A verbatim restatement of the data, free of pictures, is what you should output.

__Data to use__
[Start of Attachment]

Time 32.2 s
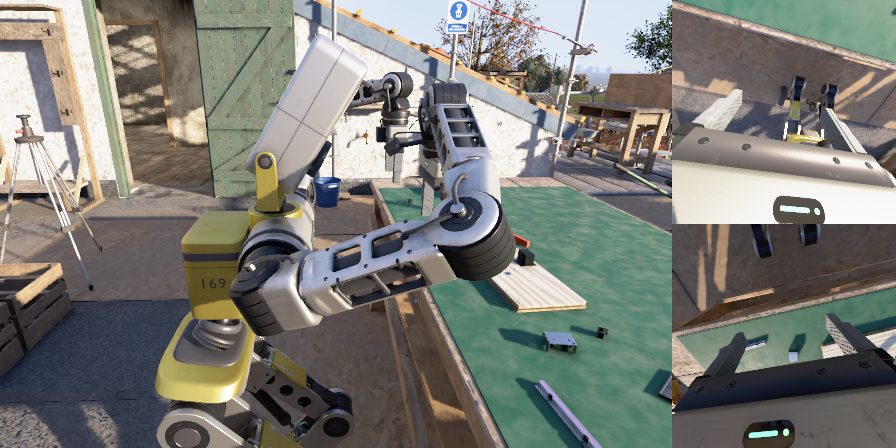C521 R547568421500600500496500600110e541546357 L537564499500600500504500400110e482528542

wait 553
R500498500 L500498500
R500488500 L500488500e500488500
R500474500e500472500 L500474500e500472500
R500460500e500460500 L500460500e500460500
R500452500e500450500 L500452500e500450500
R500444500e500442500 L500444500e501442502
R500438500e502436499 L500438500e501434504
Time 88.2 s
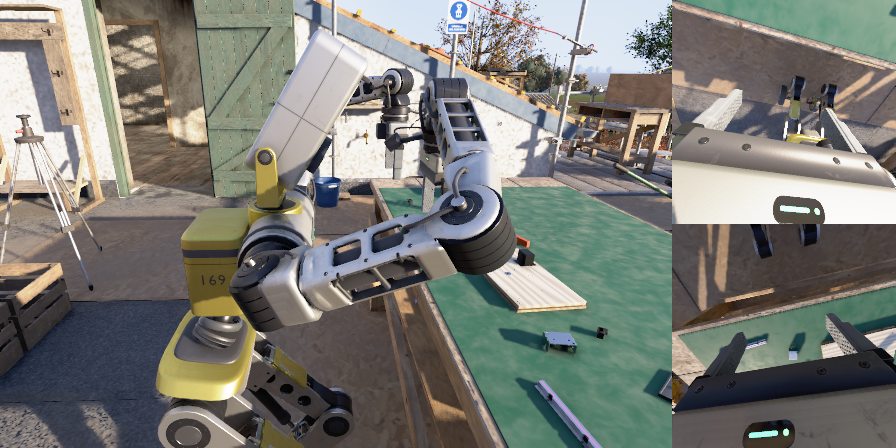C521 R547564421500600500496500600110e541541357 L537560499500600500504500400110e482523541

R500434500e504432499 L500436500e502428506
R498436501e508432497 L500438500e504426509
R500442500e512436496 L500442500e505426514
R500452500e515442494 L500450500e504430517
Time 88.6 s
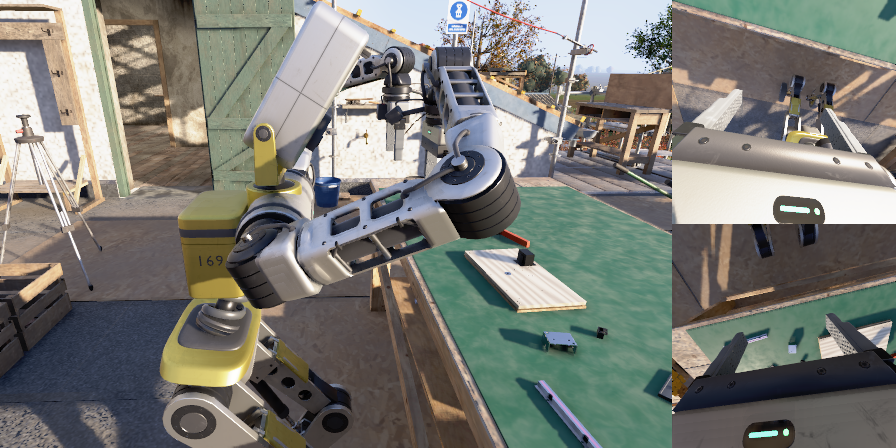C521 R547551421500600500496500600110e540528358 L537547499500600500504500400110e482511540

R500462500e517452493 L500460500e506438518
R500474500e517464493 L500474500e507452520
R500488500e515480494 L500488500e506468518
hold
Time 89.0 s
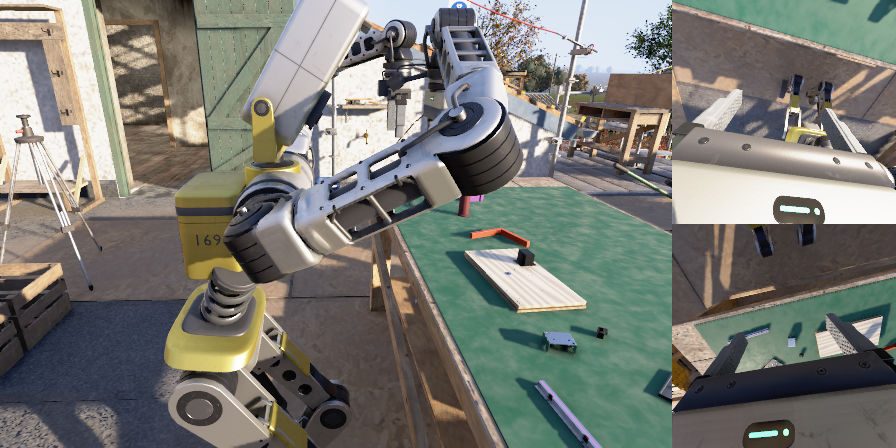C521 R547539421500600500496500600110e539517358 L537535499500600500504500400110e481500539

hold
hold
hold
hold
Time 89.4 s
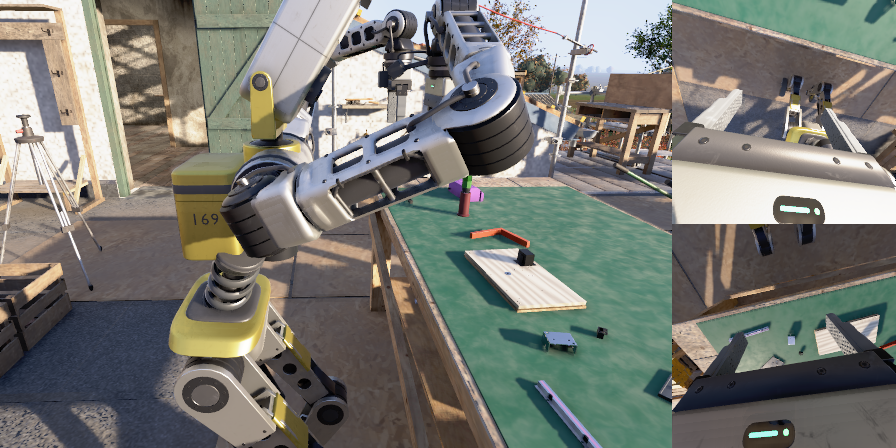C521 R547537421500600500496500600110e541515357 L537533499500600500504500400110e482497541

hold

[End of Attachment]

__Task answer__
Time 32.2 s
C521 R547568421500600500496500600110e541546357 L537564499500600500504500400110e482528542

wait 553
R500498500 L500498500
R500488500 L500488500e500488500
R500474500e500472500 L500474500e500472500
R500460500e500460500 L500460500e500460500
R500452500e500450500 L500452500e500450500
R500444500e500442500 L500444500e501442502
R500438500e502436499 L500438500e501434504
Time 88.2 s
C521 R547564421500600500496500600110e541541357 L537560499500600500504500400110e482523541

R500434500e504432499 L500436500e502428506
R498436501e508432497 L500438500e504426509
R500442500e512436496 L500442500e505426514
R500452500e515442494 L500450500e504430517
Time 88.6 s
C521 R547551421500600500496500600110e540528358 L537547499500600500504500400110e482511540

R500462500e517452493 L500460500e506438518
R500474500e517464493 L500474500e507452520
R500488500e515480494 L500488500e506468518
hold
Time 89.0 s
C521 R547539421500600500496500600110e539517358 L537535499500600500504500400110e481500539

hold
hold
hold
hold
Time 89.4 s
C521 R547537421500600500496500600110e541515357 L537533499500600500504500400110e482497541

hold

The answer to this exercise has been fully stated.